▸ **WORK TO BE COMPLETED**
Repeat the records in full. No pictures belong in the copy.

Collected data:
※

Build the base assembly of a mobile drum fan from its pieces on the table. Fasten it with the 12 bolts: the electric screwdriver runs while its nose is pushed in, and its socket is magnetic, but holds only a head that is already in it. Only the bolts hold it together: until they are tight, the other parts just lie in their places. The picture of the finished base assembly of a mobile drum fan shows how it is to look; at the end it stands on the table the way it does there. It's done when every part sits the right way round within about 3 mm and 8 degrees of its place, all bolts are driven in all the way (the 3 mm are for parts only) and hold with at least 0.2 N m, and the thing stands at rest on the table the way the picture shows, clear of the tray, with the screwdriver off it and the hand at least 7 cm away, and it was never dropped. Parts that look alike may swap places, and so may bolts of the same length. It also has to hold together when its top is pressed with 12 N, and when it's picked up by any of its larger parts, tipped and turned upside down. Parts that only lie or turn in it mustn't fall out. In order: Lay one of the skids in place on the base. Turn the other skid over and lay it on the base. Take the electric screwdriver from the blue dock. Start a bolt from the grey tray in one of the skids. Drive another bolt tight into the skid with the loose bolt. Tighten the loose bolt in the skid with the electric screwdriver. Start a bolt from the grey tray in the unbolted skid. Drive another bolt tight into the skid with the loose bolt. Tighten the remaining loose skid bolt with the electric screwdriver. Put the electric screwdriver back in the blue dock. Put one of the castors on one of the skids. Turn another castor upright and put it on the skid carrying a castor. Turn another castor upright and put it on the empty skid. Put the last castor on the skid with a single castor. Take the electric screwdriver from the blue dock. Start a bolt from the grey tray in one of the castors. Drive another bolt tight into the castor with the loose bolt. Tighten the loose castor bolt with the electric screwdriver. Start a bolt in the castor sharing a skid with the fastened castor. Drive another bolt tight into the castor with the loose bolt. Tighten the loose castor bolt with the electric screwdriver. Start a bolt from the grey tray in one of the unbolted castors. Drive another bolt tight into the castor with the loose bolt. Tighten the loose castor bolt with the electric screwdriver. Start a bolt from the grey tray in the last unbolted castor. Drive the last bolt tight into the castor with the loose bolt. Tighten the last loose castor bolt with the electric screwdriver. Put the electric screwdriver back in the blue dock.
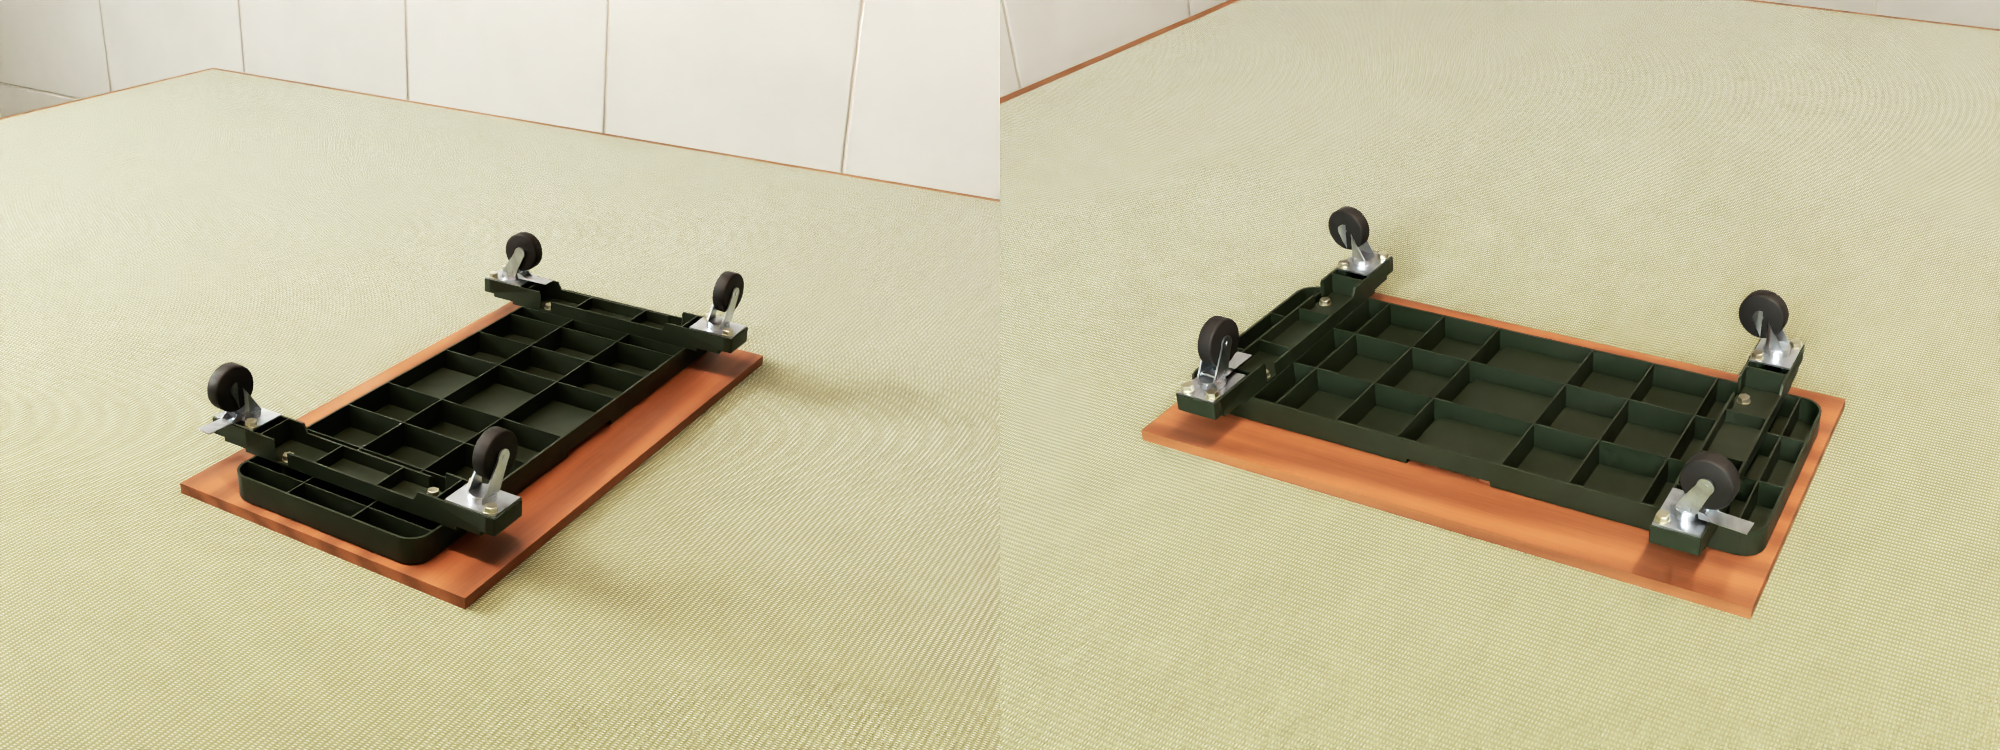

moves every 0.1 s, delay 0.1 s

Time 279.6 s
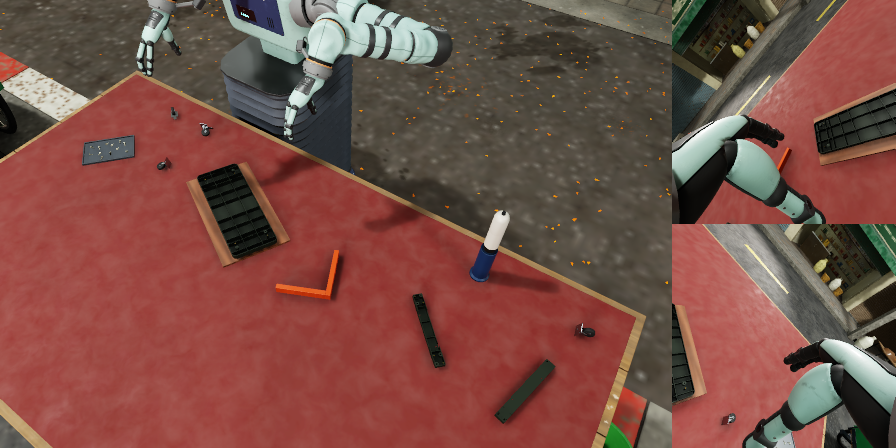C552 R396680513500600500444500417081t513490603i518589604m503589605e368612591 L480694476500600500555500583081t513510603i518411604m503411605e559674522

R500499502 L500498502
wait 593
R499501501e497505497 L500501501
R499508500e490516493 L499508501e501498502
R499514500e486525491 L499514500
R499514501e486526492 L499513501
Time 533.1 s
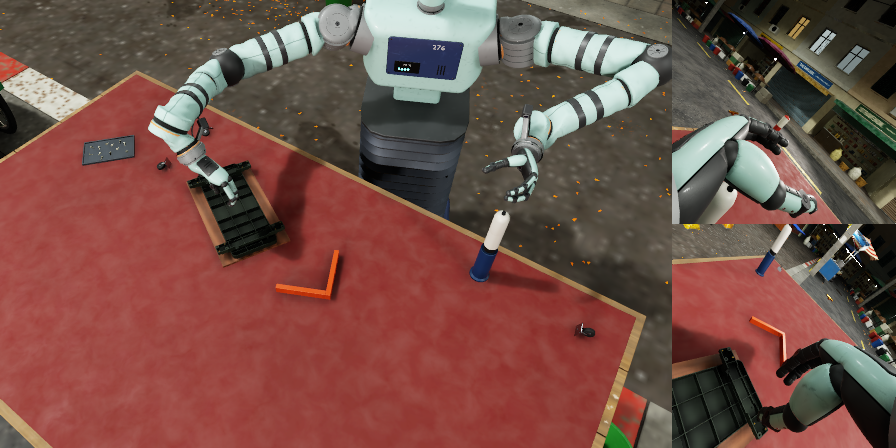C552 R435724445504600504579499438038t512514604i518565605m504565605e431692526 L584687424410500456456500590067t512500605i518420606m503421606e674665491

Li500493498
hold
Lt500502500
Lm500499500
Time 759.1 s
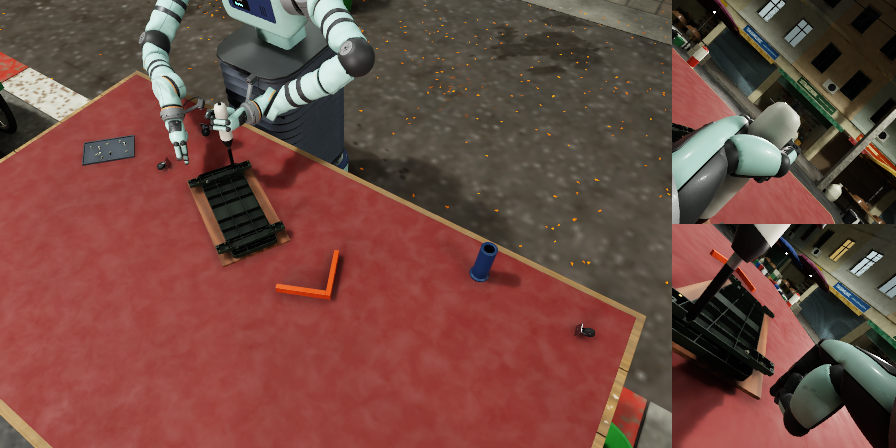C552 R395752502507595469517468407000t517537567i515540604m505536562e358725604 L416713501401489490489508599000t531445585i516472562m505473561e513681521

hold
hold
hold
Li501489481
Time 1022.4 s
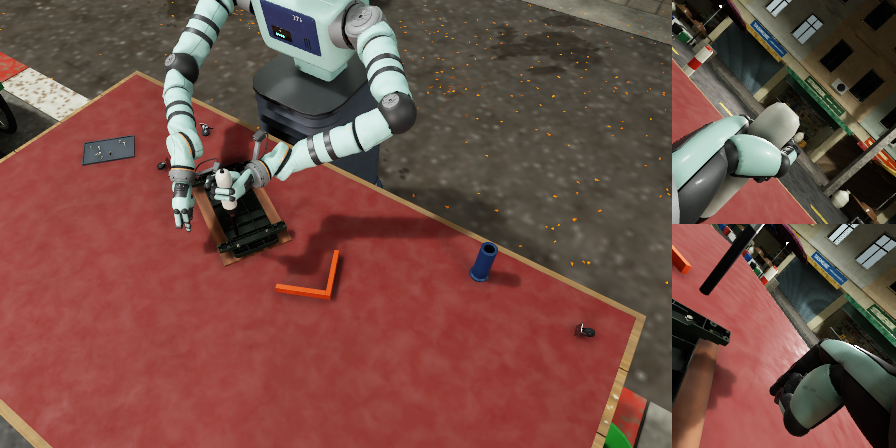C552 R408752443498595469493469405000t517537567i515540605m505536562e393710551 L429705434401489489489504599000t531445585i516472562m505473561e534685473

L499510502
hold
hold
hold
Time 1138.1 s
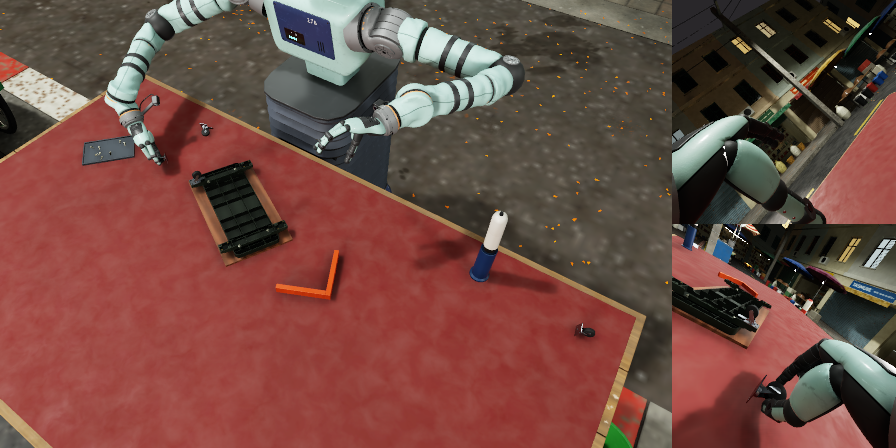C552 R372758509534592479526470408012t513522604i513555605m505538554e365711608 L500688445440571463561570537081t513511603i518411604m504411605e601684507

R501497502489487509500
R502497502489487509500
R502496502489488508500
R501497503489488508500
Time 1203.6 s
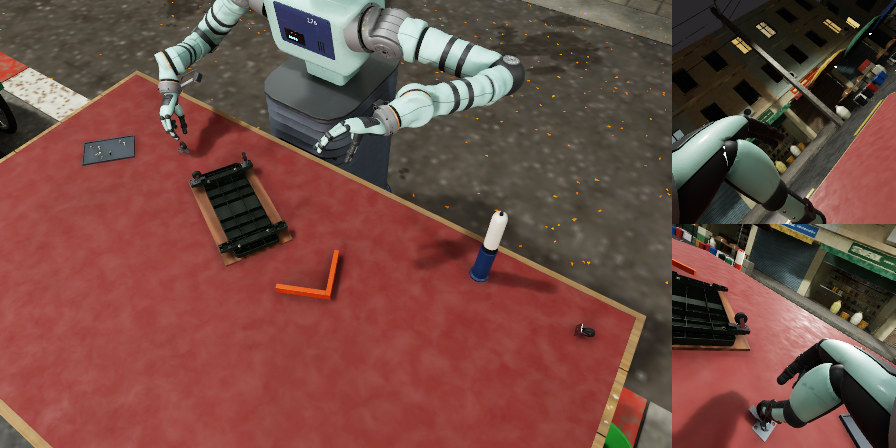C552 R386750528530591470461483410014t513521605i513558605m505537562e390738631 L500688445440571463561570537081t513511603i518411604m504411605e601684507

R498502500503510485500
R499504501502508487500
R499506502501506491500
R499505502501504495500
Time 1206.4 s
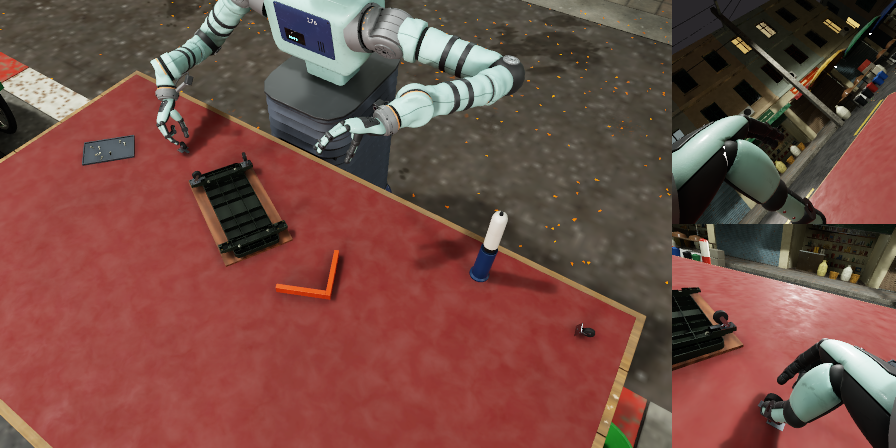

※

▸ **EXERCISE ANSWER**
Build the base assembly of a mobile drum fan from its pieces on the table. Fasten it with the 12 bolts: the electric screwdriver runs while its nose is pushed in, and its socket is magnetic, but holds only a head that is already in it. Only the bolts hold it together: until they are tight, the other parts just lie in their places. The picture of the finished base assembly of a mobile drum fan shows how it is to look; at the end it stands on the table the way it does there. It's done when every part sits the right way round within about 3 mm and 8 degrees of its place, all bolts are driven in all the way (the 3 mm are for parts only) and hold with at least 0.2 N m, and the thing stands at rest on the table the way the picture shows, clear of the tray, with the screwdriver off it and the hand at least 7 cm away, and it was never dropped. Parts that look alike may swap places, and so may bolts of the same length. It also has to hold together when its top is pressed with 12 N, and when it's picked up by any of its larger parts, tipped and turned upside down. Parts that only lie or turn in it mustn't fall out. In order: Lay one of the skids in place on the base. Turn the other skid over and lay it on the base. Take the electric screwdriver from the blue dock. Start a bolt from the grey tray in one of the skids. Drive another bolt tight into the skid with the loose bolt. Tighten the loose bolt in the skid with the electric screwdriver. Start a bolt from the grey tray in the unbolted skid. Drive another bolt tight into the skid with the loose bolt. Tighten the remaining loose skid bolt with the electric screwdriver. Put the electric screwdriver back in the blue dock. Put one of the castors on one of the skids. Turn another castor upright and put it on the skid carrying a castor. Turn another castor upright and put it on the empty skid. Put the last castor on the skid with a single castor. Take the electric screwdriver from the blue dock. Start a bolt from the grey tray in one of the castors. Drive another bolt tight into the castor with the loose bolt. Tighten the loose castor bolt with the electric screwdriver. Start a bolt in the castor sharing a skid with the fastened castor. Drive another bolt tight into the castor with the loose bolt. Tighten the loose castor bolt with the electric screwdriver. Start a bolt from the grey tray in one of the unbolted castors. Drive another bolt tight into the castor with the loose bolt. Tighten the loose castor bolt with the electric screwdriver. Start a bolt from the grey tray in the last unbolted castor. Drive the last bolt tight into the castor with the loose bolt. Tighten the last loose castor bolt with the electric screwdriver. Put the electric screwdriver back in the blue dock.

moves every 0.1 s, delay 0.1 s

Time 279.6 s
C552 R396680513500600500444500417081t513490603i518589604m503589605e368612591 L480694476500600500555500583081t513510603i518411604m503411605e559674522

R500499502 L500498502
wait 593
R499501501e497505497 L500501501
R499508500e490516493 L499508501e501498502
R499514500e486525491 L499514500
R499514501e486526492 L499513501
Time 533.1 s
C552 R435724445504600504579499438038t512514604i518565605m504565605e431692526 L584687424410500456456500590067t512500605i518420606m503421606e674665491

Li500493498
hold
Lt500502500
Lm500499500
Time 759.1 s
C552 R395752502507595469517468407000t517537567i515540604m505536562e358725604 L416713501401489490489508599000t531445585i516472562m505473561e513681521

hold
hold
hold
Li501489481
Time 1022.4 s
C552 R408752443498595469493469405000t517537567i515540605m505536562e393710551 L429705434401489489489504599000t531445585i516472562m505473561e534685473

L499510502
hold
hold
hold
Time 1138.1 s
C552 R372758509534592479526470408012t513522604i513555605m505538554e365711608 L500688445440571463561570537081t513511603i518411604m504411605e601684507

R501497502489487509500
R502497502489487509500
R502496502489488508500
R501497503489488508500
Time 1203.6 s
C552 R386750528530591470461483410014t513521605i513558605m505537562e390738631 L500688445440571463561570537081t513511603i518411604m504411605e601684507

R498502500503510485500
R499504501502508487500
R499506502501506491500
R499505502501504495500
Time 1206.4 s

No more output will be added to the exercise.